Okay, I post this once more:
In case someone needs this, for newer version of Hadoop (basically I am running 2.4.0)
In this case stop the cluster sbin/stop-all.sh
Then go to /etc/hadoop for config files.
In the file: hdfs-site.xml Look out for directory paths corresponding to dfs.namenode.name.dir dfs.namenode.data.dir
Delete both the directories recursively (rm -r).
Now format the namenode via bin/hadoop namenode -format
And finally sbin/start-all.sh
Hope this helps.

I had the same issue on pseudo node using hadoop1.1.2
So I ran bin/stop-all.sh to stop the cluster
then saw the configuration of my hadoop tmp directory in hdfs-site.xml
<name>hadoop.tmp.dir</name>
<value>/root/data/hdfstmp</value>
So I went into /root/data/hdfstmp and deleted all the files using command (you may loose ur data)
rm -rf *
and then format namenode again
bin/hadoop namenode -format
and then start the cluster using
bin/start-all.sh
Main reason is bin/hadoop namenode -format didn't remove the old data. So we have to delete it manually.

Do following steps:
1. bin/stop-all.sh
2. remove dfs/ and mapred/ folder of hadoop.tmp.dir in core-site.xml
3. bin/hadoop namenode -format
4. bin/start-all.sh
5. jps

Try formatting your datanode and restart it.

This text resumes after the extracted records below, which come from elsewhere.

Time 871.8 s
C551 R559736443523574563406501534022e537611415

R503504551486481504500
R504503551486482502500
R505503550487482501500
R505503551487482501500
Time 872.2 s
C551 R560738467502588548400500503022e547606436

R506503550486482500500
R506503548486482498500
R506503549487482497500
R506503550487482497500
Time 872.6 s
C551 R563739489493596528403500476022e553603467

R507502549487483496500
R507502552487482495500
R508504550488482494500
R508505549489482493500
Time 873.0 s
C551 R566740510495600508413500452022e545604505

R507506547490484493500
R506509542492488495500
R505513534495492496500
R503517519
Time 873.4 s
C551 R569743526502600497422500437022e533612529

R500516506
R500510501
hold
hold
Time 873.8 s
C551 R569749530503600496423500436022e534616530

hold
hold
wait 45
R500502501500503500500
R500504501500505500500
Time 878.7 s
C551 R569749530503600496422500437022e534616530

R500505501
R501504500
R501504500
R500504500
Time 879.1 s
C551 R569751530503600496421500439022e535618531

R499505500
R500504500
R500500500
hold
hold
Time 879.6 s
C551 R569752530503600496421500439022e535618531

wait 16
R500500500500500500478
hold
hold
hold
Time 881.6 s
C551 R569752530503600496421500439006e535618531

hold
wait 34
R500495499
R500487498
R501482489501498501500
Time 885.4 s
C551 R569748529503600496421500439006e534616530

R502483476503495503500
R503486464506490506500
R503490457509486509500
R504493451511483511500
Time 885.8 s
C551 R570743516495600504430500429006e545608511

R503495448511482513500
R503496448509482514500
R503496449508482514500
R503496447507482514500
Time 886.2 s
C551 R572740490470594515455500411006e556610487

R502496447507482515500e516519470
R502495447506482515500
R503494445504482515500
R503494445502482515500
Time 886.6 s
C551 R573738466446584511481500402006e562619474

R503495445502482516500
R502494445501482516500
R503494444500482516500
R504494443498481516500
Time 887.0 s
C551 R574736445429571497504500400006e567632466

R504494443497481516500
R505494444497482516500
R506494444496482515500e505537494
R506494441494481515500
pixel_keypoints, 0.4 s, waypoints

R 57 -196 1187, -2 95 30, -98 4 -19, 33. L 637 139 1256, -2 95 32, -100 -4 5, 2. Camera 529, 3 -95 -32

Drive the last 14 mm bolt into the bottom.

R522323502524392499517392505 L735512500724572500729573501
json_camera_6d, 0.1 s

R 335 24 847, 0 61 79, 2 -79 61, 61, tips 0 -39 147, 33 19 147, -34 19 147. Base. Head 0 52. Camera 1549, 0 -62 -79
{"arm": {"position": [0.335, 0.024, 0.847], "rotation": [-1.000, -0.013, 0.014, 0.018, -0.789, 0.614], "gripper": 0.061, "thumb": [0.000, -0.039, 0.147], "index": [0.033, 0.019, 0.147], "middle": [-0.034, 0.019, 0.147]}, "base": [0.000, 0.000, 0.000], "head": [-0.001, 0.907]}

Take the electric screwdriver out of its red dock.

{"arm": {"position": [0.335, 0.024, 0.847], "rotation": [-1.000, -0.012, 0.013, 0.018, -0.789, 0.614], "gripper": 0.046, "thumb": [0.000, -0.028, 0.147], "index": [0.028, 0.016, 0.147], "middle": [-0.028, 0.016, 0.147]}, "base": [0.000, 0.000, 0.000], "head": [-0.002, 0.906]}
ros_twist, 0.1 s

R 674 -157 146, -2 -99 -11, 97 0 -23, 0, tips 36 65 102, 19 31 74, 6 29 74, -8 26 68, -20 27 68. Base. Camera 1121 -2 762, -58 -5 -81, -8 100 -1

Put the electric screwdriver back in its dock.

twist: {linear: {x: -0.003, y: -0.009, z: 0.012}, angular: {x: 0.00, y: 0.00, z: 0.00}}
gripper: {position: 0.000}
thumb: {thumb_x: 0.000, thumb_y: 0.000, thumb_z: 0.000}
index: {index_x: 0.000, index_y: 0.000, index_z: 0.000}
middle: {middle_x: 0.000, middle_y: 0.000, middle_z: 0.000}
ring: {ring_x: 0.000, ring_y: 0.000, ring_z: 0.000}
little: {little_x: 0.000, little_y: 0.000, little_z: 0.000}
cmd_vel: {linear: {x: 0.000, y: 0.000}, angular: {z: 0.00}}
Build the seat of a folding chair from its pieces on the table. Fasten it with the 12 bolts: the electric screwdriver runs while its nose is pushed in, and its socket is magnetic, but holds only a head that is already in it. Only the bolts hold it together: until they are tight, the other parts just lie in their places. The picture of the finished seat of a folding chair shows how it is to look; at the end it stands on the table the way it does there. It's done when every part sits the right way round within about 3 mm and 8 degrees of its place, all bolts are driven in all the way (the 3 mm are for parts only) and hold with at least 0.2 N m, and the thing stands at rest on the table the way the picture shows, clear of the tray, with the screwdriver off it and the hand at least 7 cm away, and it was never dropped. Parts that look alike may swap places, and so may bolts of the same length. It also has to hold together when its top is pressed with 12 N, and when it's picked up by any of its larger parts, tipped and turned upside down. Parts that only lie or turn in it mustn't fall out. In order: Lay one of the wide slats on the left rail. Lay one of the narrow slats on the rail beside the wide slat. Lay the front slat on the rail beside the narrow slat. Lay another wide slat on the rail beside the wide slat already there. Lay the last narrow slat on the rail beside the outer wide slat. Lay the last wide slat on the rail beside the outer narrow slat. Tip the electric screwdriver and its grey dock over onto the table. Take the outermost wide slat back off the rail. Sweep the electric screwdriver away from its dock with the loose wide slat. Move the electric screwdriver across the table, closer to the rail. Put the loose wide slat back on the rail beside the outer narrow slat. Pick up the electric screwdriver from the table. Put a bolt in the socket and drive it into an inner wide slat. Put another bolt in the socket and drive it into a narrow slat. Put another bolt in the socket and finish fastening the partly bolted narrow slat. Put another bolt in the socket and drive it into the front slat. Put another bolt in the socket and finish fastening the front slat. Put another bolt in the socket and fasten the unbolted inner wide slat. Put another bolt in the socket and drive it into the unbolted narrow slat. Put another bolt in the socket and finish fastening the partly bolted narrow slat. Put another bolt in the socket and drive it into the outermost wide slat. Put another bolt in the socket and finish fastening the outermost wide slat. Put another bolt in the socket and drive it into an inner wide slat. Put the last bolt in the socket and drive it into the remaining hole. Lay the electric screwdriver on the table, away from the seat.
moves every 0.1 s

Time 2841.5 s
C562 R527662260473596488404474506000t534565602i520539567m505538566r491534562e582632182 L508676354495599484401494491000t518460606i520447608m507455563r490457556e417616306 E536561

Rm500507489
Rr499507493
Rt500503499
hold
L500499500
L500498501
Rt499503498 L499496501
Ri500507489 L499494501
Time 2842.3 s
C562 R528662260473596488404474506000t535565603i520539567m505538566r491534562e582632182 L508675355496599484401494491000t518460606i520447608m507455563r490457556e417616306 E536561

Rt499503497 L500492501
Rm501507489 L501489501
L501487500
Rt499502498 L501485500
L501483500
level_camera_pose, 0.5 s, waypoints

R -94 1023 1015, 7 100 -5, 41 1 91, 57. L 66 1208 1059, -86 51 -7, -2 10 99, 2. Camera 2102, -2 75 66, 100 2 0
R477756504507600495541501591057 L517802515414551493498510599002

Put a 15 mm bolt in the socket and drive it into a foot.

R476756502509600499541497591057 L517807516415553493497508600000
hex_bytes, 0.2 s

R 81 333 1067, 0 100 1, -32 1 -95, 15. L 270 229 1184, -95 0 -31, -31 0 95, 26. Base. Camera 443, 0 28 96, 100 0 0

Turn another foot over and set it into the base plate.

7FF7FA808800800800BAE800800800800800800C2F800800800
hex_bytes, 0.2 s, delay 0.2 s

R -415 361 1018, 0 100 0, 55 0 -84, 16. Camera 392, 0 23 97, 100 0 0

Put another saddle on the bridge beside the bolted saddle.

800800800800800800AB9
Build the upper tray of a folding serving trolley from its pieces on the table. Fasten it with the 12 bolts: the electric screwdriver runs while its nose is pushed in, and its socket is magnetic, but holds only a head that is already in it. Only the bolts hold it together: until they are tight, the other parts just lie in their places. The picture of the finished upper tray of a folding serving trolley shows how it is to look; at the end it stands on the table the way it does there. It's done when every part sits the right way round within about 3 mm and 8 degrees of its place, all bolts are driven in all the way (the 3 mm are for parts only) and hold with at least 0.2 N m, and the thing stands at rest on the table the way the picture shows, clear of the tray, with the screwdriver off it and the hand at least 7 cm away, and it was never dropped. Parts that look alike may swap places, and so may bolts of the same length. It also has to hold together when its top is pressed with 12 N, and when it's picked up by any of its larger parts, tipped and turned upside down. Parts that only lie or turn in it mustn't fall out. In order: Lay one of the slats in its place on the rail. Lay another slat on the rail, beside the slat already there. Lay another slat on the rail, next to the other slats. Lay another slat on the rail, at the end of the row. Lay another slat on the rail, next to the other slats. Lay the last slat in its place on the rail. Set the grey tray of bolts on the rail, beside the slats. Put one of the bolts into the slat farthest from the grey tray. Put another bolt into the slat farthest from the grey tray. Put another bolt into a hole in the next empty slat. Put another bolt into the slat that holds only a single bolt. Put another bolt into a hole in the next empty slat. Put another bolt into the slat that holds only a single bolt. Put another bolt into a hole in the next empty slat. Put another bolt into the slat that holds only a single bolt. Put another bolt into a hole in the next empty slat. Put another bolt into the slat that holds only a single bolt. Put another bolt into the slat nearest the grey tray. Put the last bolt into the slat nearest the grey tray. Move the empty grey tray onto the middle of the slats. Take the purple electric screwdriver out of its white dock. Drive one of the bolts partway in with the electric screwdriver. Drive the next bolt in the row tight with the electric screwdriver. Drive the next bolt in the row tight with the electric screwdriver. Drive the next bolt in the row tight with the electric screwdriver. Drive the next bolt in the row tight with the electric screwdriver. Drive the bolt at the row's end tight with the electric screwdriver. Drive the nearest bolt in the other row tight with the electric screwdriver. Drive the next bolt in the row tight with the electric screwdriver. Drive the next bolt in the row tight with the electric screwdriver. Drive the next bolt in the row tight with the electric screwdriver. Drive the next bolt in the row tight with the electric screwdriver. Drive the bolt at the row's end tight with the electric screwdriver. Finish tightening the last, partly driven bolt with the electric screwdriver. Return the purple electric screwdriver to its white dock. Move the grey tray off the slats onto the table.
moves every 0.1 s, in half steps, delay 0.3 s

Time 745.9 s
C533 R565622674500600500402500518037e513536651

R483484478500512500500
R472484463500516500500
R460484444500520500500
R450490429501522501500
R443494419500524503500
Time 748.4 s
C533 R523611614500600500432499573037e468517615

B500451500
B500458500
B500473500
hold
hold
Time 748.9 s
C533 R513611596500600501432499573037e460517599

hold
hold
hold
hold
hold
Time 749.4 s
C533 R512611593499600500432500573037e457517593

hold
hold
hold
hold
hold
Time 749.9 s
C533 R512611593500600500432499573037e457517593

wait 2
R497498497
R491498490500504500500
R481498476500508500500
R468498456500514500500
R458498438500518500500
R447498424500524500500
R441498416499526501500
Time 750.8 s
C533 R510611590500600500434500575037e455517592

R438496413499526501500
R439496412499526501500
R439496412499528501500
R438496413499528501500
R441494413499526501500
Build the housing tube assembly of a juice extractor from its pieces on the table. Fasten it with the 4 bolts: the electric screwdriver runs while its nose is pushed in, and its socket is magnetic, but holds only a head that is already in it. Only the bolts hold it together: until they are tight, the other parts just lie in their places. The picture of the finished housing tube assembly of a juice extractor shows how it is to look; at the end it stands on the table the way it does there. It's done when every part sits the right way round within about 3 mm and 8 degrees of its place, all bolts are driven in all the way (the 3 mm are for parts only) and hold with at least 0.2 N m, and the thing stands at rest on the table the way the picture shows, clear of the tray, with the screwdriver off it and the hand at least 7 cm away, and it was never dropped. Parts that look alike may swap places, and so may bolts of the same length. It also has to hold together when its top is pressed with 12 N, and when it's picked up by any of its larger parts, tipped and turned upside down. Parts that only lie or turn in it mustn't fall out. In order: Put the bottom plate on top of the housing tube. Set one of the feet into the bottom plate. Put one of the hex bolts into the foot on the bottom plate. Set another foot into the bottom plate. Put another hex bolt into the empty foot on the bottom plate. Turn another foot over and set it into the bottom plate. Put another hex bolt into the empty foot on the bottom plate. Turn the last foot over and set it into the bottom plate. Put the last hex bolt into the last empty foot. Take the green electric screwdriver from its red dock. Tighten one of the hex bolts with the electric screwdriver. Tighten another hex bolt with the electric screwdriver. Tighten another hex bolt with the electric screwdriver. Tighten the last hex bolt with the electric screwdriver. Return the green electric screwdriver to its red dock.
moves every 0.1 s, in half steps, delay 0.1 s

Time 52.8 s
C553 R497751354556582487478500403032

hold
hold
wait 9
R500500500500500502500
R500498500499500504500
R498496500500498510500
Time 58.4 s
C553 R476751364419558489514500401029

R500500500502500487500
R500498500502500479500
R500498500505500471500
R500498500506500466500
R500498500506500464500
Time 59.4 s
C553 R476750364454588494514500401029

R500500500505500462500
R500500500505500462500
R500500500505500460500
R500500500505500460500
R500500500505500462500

I have been using CDH4 as my version of hadoop and have been having trouble configuring it. Even after trying to reformat my namenode I was still receiving the error.
My VERSION file was located in
/var/lib/hadoop-hdfs/cache/{username}/dfs/data/current/VERSION
You can find the location of the HDFS cache directory by looking for the hadoop.tmp.dir property:
more /etc/hadoop/conf/hdfs-site.xml
I found that by doing
cd /var/lib/hadoop-hdfs/cache/
rm -rf *
and then reformatting the namenode I was finally able to fix the issue. Thanks to the first reply for helping me to figure out what folder I needed to bomb.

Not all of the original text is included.